A może tak naprawdę szukamy na siłę punktów wspólnych nauki i sztuki? Czy jest w ogóle potrzeba łączenia tych obszarów?

Nie mam co do tego wątpliwości. Uczeni mogą wiele czerpać od artystów, przyglądać się, jak należy wychodzić poza utarte schematy. W drugą stronę też to działa – do tworzenia pięknych, wartościowych dzieł, trzeba nauczyć się krytycznego myślenia, żeby lepiej poznawać świat, opisywać go. Działania, które wspomagają taką współpracę, są bardzo pożądane. EASA odgrywa tu znaczącą rolę. Zresztą sama akademia, zgodnie z filozofią starożytnej szkoły Platona, oznacza zgromadzenie uczonych i artystów mające za cel rozwój nauki i sztuki. Idąc w poprzek wszelkim podziałom, w minionym roku utworzono sieć grup eksperckich, które mają integrować zainteresowania badawcze wszystkich członków. Są cztery takie grupy: digitalizacja, sztuczna inteligencja i wpływ społeczny; badanie, innowacje, edukacja; medycyna i nauki przyrodnicze; środowisko, klimat i energia, w których jest miejsce i dla artystów, i dla naukowców.

Jakie zadanie postawiła sobie pani, przyjmując zaproszenie do EASA?

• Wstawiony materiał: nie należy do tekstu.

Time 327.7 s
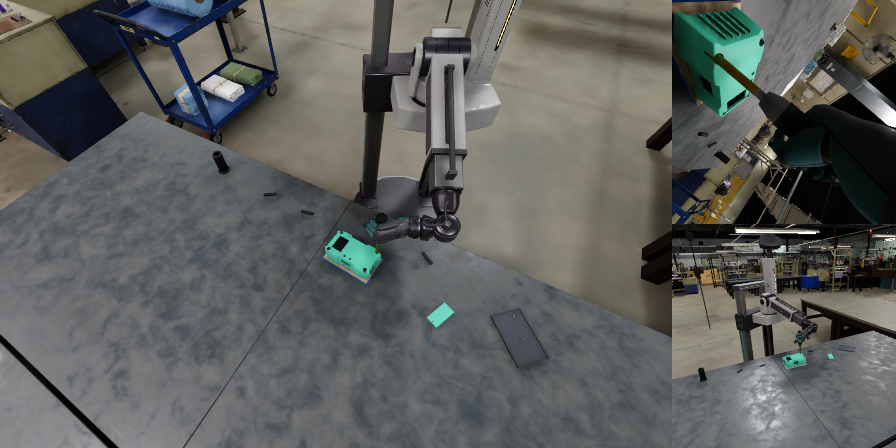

Jestem przekonana, że wpłynie to na poszerzenie horyzontów badawczych, nowe kontakty naukowe i dalszy rozwój, nie tylko mój własny, ale też zespołów, z którymi teraz współpracuję. Chciałabym, żebyśmy stworzyli silną polską grupę. Jest nas około 40, reprezentujemy różne dyscypliny, ale nie powinno to przeszkodzić w zorganizowaniu ciekawych konferencji, warsztatów czy sympozjów. Poza tym chcę się włączyć w tworzenie czasopisma EASA. Wiele publikacji ma charakter dziedzinowy, mało jest artykułów, które łączyłyby różne dyscypliny i sztukę. Chciałabym pokazać, jak inna perspektywa, inne spojrzenie może zmienić ogląd danego zjawiska.